Zurück zu 6. Nach Extraktion der Bilder der Graustufenobjekte entsprechend den binären Objekten, wie oben beschrieben, setzt in Schritt 52 die Bildverarbeitungseinheit ein symmetrie-Bestimmungsmaskenflächen UMASK und DMASK zur Bestimmung des vertikalen Symmetriegrads des Graustufenobjekts auf das obere Teil und das untere Teil des Bilds. In diesem Fall sind, wie in 9 gezeigt, die symmetrie-Bestimmungsmastenflächen UMASK und DMASK rechteckige Flächen, jeweils mit einer Breite W3, die gleich der Breite W2 ist (= Breite W1 der Maskenfläche MASK) des Bilds 104 des Graustufenobjekts 102, und mit einer vertikalen Länge H3, die ein vorbestimmtes Verhältnis der vertikalen Länge H2 des Bilds 104 des Graustufenobjekts 102 hat (die Länge erhalten durch multiplizieren H2 mit einer positiven Konstanten kleiner 1). Obwohl die vertikale Länge H3 der symmetrie-Bestimmungsmaskenfläche UMASK oder DMASK kleiner als eine Hälfte der vertikalen Länge H2 (= H2/2) des Bilds 104 des Graustufenobjekts 102 in dieser Ausführung ist, kann sie auch gleich H2/2 sein. In anderen Worten, die Flächen, die durch Halbieren des Bilds 104 des Graustufenobjekts 102 in obere und untere Teile erhalten ist, kann als die symmetrie-Bestimmungsmaskenflächen UMASK und DMASK gesetzt werden. Die Breite W3 der symmetrie-Bestimmungsmaskenflächen UMASK und DMASK kann etwas kleiner sein als die Breite W2 des Bilds 104 des Graustufenobjekts 102.

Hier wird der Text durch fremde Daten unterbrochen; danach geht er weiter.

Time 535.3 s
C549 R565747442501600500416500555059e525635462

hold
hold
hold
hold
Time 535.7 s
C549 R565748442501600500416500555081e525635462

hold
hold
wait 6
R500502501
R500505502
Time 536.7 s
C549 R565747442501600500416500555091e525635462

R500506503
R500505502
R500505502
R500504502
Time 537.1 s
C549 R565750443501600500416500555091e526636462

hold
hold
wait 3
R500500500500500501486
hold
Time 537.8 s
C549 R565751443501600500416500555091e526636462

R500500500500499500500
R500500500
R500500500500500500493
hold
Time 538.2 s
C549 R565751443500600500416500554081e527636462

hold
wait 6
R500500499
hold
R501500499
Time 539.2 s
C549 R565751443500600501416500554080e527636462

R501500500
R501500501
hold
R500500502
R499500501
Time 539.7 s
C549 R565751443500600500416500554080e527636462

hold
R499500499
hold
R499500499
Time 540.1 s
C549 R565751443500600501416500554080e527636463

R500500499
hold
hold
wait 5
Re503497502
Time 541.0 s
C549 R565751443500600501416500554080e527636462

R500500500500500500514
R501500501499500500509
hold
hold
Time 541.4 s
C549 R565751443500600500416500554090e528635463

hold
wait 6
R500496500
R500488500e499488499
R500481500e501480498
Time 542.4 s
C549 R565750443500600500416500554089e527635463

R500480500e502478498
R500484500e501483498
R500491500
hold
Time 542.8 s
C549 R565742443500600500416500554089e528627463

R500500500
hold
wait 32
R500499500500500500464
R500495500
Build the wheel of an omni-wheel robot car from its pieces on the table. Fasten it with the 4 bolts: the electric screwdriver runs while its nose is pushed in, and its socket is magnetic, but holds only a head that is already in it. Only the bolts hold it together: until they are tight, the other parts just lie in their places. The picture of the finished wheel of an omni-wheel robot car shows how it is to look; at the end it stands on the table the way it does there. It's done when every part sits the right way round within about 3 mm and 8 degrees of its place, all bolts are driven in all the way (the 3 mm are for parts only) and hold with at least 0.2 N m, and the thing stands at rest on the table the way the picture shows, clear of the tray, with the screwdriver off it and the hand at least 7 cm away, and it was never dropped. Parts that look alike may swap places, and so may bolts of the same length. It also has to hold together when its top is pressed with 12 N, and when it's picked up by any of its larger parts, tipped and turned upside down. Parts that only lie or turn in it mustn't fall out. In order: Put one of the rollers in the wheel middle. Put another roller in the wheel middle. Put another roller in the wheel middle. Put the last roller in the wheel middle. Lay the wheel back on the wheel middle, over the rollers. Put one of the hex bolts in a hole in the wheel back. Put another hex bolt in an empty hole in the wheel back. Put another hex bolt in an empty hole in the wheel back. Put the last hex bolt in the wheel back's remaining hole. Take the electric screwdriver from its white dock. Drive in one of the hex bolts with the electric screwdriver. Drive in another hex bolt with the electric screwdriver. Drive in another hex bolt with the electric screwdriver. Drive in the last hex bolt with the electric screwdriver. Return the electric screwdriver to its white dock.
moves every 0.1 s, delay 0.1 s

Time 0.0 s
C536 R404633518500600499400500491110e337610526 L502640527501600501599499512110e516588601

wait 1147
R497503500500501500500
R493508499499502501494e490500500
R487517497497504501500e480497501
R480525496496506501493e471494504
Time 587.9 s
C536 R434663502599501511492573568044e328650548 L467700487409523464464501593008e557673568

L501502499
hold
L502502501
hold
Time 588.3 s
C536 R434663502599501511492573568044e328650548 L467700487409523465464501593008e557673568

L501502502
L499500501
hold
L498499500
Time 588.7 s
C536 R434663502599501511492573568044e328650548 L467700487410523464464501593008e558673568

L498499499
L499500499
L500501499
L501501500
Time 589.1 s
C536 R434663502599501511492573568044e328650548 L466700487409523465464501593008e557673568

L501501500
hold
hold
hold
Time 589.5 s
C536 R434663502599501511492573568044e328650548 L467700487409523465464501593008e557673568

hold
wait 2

Anschließend bestimmt die Bildverarbeitungseinheit 1 in Schritt 53 den Korrelationsgrad (den Koinzidenzgrad der Luminanzverteilung) der symmetrie-Bestimmungsmaskenflächen UMASK und DMASK. Falls bestimmt wird, dass der Korrelationsgrad hoch ist, bestimmt die Bildverarbeitungseinheit 1 in Schritt 54, dass der Grad der vertikalen Symmetrie des Graustufenobjekts hoch ist. Falls andererseits bestimmt wird, dass der Korrelationsgrad niedrig ist, bestimmt die Bildverarbeitungseinheit 1 in Schritt 55, dass der Grad der vertikalen Symmetrie des Graustufenobjekts niedrig ist. In diesem Fall wird, insbesondere die Bestimmung in Schritt 53 durchgeführt, durch Vergleich der Summe der absoluten Differenz zu der symmetrie-Bestimmungsmaskenflächen UMASK und DMASK mit einem vorbestimmten Schwellenwert. Falls die Summe der absoluten Differenzen gleich oder kleiner als der vorbestimmte Schwellenwert ist, wird bestimmt, dass der Korrelationsgrad hoch ist; und falls die Summe der absoluten Differenzen größer als der vorbestimmte Wert ist, wird bestimmt, dass der Korrelationsgrad niedriger ist.

Oben sind die Details des Prozesses von Schritt 33 beschrieben worden. In diesem Fall ist, wenn das Objekt ein lebender Körper wie etwa eine Person ist, ist der Grad der vertikalen Symmetrie allgemein niedrig. Daher wird durch den Prozess von Schritt 33 bestimmt, dass das Objekt einen niedrigen vertikalen Symmetriegrad hat. Andererseits hat ein anderes Objekt als ein lebender Körper, wie etwa ein Verkaufsautomat oder ein Versorgungspfosten einen hohen vertikalen Symmetriegrad. Daher wird bestimmt, dass der vertikale Symmetriegrad des Objekts hoch ist.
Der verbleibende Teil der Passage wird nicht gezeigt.